A hotel employee said the hotel generally had an occupancy rate of 75%.
According to the Royal Group website, the company was established in 1947 and its main business is in the development and management of real estate. Its portfolio includes a wide range of residential, industrial and commercial properties that include offices, malls and hotels with assets scattered in different parts of the world.
The source said the company was currently “going through the legal documentation of the purchase”.
Asok, chairman of the Royal Group, was ranked 20th among Singapore’s top-50 richest, with a net worth of US$1.4bil, by Forbes last year.
The Intermark comprises four parcels, office blocks Integra Tower and the Vista Tower, DoubleTree Hotel and the Intermark Mall. All four parcels were put up for sale about a year or more ago, but it was only last week that the 39-storey Integra office block was sold to Retirement Fund Inc, also known as Kumpulan Wang Persaraan, for RM1.065bil, with an annual yield of 6%.
The mixed integrated development is located at the Jalan Ampang-Jalan Tun Razak intersection in the city.
Negotiations are ongoing with local and foreign parties for the other two parcels, Vista Tower and the Intermark Mall, sources said.

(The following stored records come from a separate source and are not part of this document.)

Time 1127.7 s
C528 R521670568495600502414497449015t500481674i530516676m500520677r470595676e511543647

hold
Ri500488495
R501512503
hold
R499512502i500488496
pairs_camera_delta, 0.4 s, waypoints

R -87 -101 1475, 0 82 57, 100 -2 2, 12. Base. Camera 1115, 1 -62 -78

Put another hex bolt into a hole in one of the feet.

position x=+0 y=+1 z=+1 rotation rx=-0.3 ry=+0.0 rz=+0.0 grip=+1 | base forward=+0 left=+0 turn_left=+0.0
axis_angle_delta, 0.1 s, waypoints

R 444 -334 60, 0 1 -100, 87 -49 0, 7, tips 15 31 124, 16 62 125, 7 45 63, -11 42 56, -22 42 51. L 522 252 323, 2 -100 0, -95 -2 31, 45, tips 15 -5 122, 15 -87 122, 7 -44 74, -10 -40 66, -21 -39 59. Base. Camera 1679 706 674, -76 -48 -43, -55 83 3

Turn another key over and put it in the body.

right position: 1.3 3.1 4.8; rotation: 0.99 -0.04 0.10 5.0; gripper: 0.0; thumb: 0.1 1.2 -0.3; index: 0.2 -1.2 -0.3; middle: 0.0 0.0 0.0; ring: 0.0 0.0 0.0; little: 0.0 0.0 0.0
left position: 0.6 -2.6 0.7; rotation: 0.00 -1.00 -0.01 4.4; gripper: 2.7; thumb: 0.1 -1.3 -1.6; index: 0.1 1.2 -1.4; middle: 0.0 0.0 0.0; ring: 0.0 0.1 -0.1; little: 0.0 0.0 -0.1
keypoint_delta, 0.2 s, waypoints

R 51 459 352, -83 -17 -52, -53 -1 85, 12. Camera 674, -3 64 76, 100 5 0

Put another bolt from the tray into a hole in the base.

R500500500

Vista Tower was formerly known as the Empire Tower. It went through massive refurbishment and today is a spanking new 62-storey, grade A office block with about 555,000 square feet of space. The Intermark Mall has about 200,000 sq ft.
According to industry sources, when the mall was first put on sale, the entire four components were priced at more than RM2bil. Due to its “hefty” price tag, the asset which sits on two hectares, was broken up and put on sale as four separate components.
Sources said the other two components will be sold this year.
“There are interested parties, both local and foreign,” an industry source said. As to why BlackRock Inc is divesting, a source said the fund’s life was coming to an end and BlackRock has to divest.
BlackRock came about this highly priced property when it bought Macquarie Global Property Advisors (MGPA) in 2013, an Australian-based private equity real estate fund advisory company, in order to expand its real estate business in the Asia-Pacific region and Europe. When BlackRock bought MGPA, the deal doubled BlackRock’s real estate assets to US$25bil, and gave the company its first exposure to Asian property.
The Intermark was wholly owned and developed by MGPA Asia Developments, a subsidiary of MGPA. MGPA Asia Fund II bought the Intermark assets in 2007, comprising a portfolio of assets - Empire Tower, City Square, Crown Princess and subsequently, Plaza Ampang.